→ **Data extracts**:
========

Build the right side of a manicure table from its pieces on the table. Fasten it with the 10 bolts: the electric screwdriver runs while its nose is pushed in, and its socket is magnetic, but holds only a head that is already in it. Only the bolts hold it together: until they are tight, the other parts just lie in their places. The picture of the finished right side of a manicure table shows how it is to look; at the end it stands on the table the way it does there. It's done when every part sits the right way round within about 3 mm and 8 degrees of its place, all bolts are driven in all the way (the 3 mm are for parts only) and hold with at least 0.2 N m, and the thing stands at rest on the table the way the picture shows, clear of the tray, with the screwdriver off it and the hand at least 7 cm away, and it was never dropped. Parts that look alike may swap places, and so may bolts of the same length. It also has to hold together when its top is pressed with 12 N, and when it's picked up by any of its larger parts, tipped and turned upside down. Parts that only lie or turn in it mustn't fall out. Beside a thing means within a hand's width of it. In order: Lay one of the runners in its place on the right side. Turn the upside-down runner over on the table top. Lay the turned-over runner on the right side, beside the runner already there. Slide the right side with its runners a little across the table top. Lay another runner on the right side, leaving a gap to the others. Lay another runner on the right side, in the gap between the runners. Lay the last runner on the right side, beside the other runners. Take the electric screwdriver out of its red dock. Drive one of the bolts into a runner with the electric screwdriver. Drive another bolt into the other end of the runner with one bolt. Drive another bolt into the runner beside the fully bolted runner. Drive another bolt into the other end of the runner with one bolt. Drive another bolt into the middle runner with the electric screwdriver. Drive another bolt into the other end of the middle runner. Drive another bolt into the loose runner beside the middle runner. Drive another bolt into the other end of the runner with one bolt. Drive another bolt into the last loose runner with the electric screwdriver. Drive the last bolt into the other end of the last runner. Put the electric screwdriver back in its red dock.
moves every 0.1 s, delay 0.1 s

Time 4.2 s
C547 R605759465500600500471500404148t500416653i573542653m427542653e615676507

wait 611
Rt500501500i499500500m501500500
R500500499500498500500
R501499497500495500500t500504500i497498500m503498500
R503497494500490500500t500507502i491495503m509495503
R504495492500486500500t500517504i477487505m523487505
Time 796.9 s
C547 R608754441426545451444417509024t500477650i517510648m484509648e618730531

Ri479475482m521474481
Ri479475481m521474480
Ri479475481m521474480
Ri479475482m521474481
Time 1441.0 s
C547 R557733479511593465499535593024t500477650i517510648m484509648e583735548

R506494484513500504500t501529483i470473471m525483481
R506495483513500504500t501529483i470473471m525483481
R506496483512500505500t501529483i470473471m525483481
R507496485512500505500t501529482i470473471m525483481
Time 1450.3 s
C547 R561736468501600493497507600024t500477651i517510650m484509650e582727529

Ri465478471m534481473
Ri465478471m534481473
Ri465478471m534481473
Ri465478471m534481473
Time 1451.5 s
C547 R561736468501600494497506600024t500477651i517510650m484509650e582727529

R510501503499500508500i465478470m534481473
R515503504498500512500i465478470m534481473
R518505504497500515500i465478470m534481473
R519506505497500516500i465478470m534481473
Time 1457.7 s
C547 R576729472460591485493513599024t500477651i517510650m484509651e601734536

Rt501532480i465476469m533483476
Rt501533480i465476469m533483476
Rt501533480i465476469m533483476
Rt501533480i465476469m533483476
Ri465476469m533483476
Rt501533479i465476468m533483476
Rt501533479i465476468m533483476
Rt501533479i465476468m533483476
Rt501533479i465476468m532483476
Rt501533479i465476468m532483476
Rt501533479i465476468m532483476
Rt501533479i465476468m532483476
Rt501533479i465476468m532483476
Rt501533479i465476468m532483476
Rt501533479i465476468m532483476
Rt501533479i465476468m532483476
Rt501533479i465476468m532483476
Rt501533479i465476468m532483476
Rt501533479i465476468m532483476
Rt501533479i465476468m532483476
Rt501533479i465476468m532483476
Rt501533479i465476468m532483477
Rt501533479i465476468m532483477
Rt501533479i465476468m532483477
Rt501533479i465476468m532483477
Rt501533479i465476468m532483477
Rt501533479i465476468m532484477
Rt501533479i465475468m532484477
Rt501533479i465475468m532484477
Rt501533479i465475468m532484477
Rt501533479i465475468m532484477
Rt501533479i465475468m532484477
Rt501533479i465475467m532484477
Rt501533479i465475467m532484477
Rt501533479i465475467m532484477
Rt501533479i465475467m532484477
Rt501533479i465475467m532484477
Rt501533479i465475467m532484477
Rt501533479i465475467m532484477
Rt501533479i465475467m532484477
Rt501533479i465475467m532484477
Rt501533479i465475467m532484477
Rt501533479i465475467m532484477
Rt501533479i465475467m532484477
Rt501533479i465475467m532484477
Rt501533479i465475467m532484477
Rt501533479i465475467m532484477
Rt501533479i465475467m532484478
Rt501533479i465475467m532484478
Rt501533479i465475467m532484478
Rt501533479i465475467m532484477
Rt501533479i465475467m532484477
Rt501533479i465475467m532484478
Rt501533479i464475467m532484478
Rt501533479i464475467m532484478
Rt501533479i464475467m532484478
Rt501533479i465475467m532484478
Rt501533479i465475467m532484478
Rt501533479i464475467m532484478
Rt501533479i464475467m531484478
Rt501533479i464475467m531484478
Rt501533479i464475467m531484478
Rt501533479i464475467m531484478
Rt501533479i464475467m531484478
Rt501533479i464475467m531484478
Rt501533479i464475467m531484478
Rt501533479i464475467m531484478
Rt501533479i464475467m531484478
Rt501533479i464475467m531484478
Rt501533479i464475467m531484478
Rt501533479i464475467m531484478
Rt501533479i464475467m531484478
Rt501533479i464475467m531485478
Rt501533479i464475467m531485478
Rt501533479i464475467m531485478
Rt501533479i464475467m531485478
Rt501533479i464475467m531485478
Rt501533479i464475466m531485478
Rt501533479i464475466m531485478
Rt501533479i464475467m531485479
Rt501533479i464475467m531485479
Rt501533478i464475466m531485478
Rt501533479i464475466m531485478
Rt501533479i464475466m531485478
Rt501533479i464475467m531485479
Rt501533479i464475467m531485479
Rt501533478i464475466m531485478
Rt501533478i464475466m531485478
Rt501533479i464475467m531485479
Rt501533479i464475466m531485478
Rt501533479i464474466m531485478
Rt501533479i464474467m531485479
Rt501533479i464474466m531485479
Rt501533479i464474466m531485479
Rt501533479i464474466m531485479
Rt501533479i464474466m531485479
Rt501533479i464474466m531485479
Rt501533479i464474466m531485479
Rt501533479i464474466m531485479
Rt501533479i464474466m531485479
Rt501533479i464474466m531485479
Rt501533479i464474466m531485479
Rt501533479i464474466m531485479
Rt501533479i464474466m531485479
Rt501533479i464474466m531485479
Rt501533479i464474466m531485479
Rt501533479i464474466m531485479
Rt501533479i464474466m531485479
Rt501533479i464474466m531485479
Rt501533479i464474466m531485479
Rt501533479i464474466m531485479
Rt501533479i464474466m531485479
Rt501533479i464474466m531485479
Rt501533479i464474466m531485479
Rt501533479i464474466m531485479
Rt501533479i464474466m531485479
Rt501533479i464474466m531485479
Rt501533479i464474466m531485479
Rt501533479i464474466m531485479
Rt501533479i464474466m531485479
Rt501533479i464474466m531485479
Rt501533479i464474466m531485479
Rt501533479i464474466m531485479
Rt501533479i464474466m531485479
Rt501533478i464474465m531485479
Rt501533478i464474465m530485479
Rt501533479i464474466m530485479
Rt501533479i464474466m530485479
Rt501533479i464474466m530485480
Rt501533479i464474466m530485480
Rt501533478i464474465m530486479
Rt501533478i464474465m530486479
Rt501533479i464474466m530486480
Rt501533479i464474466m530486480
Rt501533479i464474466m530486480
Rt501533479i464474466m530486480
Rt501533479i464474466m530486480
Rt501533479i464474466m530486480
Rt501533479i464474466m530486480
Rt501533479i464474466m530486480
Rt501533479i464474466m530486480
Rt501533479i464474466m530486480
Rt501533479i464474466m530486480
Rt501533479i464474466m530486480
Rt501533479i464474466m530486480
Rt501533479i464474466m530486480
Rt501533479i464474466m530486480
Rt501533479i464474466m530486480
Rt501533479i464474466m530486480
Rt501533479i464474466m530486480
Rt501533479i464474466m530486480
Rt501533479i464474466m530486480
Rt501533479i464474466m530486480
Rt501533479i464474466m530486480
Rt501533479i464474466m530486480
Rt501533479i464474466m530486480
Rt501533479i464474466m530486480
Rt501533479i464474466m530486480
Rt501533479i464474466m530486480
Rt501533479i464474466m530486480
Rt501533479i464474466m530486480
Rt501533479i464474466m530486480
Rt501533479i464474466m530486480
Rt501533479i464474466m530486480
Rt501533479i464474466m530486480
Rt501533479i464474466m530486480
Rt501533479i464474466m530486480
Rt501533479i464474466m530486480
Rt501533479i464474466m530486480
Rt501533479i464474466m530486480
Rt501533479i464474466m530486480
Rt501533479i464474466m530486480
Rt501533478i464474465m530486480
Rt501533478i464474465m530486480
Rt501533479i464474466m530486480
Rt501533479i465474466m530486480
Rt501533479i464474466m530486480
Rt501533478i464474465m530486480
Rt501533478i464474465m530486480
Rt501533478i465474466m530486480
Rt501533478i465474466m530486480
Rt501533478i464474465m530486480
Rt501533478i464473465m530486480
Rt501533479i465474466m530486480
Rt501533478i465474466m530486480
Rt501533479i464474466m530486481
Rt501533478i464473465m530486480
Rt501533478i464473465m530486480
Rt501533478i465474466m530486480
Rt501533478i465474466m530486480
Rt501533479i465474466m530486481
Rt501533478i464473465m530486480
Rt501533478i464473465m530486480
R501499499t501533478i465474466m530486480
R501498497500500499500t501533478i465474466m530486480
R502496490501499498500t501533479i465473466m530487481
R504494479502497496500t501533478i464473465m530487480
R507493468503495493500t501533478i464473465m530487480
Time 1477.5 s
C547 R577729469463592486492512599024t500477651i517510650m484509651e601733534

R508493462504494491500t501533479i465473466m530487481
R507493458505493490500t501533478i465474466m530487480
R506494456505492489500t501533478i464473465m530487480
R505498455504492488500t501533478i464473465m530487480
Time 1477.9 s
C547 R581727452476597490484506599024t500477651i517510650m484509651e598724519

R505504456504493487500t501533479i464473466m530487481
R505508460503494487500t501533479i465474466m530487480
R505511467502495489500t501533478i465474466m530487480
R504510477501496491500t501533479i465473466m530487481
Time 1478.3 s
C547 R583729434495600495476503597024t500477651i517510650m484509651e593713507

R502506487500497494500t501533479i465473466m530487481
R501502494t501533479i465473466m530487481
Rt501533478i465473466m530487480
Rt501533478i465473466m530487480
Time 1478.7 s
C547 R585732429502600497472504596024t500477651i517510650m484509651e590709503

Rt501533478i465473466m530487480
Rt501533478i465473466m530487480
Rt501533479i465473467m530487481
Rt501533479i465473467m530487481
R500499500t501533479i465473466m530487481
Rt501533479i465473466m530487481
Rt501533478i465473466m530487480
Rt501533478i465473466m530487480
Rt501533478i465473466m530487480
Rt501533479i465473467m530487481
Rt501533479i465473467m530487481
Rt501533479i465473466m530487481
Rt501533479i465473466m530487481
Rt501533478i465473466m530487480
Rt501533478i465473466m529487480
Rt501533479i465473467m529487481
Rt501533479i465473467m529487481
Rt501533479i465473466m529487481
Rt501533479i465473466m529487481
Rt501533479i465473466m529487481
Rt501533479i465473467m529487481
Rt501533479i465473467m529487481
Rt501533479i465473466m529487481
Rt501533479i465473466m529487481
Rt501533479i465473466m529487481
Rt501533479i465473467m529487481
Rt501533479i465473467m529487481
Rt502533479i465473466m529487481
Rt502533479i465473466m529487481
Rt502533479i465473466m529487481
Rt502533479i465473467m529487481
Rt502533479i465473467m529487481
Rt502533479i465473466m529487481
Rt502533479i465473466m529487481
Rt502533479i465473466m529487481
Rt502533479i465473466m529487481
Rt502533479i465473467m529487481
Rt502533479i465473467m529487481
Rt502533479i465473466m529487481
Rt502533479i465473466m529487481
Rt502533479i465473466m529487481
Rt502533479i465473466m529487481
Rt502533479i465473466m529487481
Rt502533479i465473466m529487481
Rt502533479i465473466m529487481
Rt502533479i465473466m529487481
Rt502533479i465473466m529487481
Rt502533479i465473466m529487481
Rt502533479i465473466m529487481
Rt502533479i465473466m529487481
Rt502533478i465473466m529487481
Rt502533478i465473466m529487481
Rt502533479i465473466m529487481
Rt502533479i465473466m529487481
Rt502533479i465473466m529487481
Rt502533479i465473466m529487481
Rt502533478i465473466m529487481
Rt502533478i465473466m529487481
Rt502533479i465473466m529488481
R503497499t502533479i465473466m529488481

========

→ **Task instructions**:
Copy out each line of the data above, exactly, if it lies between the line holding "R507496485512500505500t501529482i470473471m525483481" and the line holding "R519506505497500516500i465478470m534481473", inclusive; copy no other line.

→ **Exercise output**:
R507496485512500505500t501529482i470473471m525483481
Time 1450.3 s
C547 R561736468501600493497507600024t500477651i517510650m484509650e582727529

Ri465478471m534481473
Ri465478471m534481473
Ri465478471m534481473
Ri465478471m534481473
Time 1451.5 s
C547 R561736468501600494497506600024t500477651i517510650m484509650e582727529

R510501503499500508500i465478470m534481473
R515503504498500512500i465478470m534481473
R518505504497500515500i465478470m534481473
R519506505497500516500i465478470m534481473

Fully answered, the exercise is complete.